Girl chasing bubble

How would you like a child you know to grow up and invent the next great breakthrough for humanity? Glasses that give sight to the blind? A hover vehicle? Maybe headphones that automatically translate spoken languages?

New ideas, followed by innovation, come from wondering.

The college’s Early Childhood Education program prepares teachers to nurture children’s ability to think deeply, starting in their youngest years. If children ages pre-K to young elementary think critically, they become adults who make sound decisions. They follow creative paths to problem solving, which is key to innovative thought.

“If no one ever asked, ‘I wonder if we could make it to the moon,’ we wouldn’t have gone,” said Deb Zurmehly, program manager for the bachelor’s in child and youth studies and the master’s in early childhood education. “Or I’m wondering if we can create an electric car. How do we do that? How do we do it cheaper? How do we make it go faster?”

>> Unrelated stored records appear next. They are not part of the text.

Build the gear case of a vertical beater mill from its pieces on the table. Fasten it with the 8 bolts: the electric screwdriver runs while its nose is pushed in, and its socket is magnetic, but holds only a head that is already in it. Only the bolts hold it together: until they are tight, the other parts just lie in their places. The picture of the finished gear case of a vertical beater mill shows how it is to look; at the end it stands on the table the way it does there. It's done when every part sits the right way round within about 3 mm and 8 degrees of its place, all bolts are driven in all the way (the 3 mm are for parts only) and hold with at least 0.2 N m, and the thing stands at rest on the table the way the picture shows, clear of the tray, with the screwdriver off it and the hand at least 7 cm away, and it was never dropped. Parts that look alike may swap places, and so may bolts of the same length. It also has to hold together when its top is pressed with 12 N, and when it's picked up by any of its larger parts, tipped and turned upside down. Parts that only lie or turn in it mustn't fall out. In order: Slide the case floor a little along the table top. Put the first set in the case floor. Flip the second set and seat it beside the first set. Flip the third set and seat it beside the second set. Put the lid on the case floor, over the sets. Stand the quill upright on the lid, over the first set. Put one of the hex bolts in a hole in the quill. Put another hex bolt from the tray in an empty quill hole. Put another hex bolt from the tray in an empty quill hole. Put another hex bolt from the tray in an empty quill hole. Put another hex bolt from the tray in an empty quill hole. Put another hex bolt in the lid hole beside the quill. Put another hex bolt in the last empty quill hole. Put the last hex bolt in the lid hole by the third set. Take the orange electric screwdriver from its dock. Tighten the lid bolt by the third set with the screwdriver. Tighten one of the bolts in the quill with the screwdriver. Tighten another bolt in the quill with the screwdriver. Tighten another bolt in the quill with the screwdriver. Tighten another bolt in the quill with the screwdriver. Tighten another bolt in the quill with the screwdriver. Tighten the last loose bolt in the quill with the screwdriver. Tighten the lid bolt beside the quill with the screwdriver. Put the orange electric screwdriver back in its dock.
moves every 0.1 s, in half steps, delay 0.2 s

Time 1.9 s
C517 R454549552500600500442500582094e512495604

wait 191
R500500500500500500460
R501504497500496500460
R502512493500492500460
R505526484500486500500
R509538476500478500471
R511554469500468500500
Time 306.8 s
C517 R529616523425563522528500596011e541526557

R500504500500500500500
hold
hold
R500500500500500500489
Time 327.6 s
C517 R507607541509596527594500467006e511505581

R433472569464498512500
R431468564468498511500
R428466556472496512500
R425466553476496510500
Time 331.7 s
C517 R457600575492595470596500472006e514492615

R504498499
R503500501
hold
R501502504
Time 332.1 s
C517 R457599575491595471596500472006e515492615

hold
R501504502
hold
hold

A high-quality preschool teacher learns to pique children’s curiosity, Zurmehly said. They do this by knowing their learners holistically and choosing lesson themes relevant to children’s lives.

“Then children experience a deeper level of understanding and connection versus when an idea is imposed on them,” she said. “Teachers who know their students can encourage them to explore their world in meaningful ways.”

Exploration leads to making informed choices

Teaching children using this approach is much more than keeping a child clean and fed. Zurmehly and the rest of the Early Childhood Education faculty emphasize the importance of going beyond the basics.

“We’re seeing the impact of a generation of students who were told, ‘Just know the right answer, and here’s the right answer, and that’s what’s going to be measured (on the standardized test),’” Zurmehly said.

“Today, college students struggle with asking questions. They’re intimidated because they’ve never been asked to ask questions. That’s pretty limiting; they’re not able to see alternatives.

“So it’s listening to children, hearing their ideas and following their lead in supporting the chance to think about their own theory more deeply and fully,” she said. “Using the language of a scientist, ask them how they can alter their approach to the problem.”

This approach, encouraging children to think about the process of learning, is more valuable than teaching the name of a concept or factual information.

Three steps to inspire wonder

Parents, caretakers and family friends can do it, too, with children in their lives. Some easy steps from Zurmehly will inspire kids to wonder.

Step 1: Listen to children and hear their ideas

Children are naturally curious. Listen to their questions. What they’re wondering about is what interests them.

Step 2: Support a dialogue about the topic of their wondering

Ask questions to encourage wondering. “Language and listening are so important in helping guide what to do with young children,” Zurmehly said.

Child: I’m wondering if my spoon can shoot things.

You: What kind of things?

Child: Like this cracker. I’m wondering if I can hit the cereal box with it.

You: What do you think would happen if you try it?

Child: Logan does it during snack time at school. He sets up the cracker box and shoots his goldfish crackers at it.

Step 3: Take action to support the child's learning experience; examine the idea in different ways

You: Let’s test your idea and see if it works. Try to hit the cereal box with the cracker.

Child: I missed.

You: I see it did not quite reach the box. What else might you try?

Child: Another cracker.

You: What might happen if you used a smaller piece of the cracker? Let’s try again with a smaller piece.

Child: It went to the side of the box this time.

You: Are there more changes you could make to catapult the cracker?

Child: I could try a bigger spoon.

You: Great idea. Let’s try again. You are becoming quite a scientist, and I love how you are trying your different ideas.

By offering activities that follow from children’s ideas, adults can help children explore their world. They learn even if a test doesn’t turn out the way they expected.

“When your ideas are not what you thought, when you come up with different ideas, that’s growth,” Zurmehly said. “Failure is a way growth happens. Rather than being told, ‘That’s wrong. This is how it is,’ I want to find out through my own exploration. That’s going to stick with me.

“It goes back to that foundation of creativity. It’s valuing children’s ideas and questions because that’s their lived experience. And different lived experiences bring different solutions. So it’s a good quality to be able to wonder about possibilities. We try very hard to support that, not squelch it.”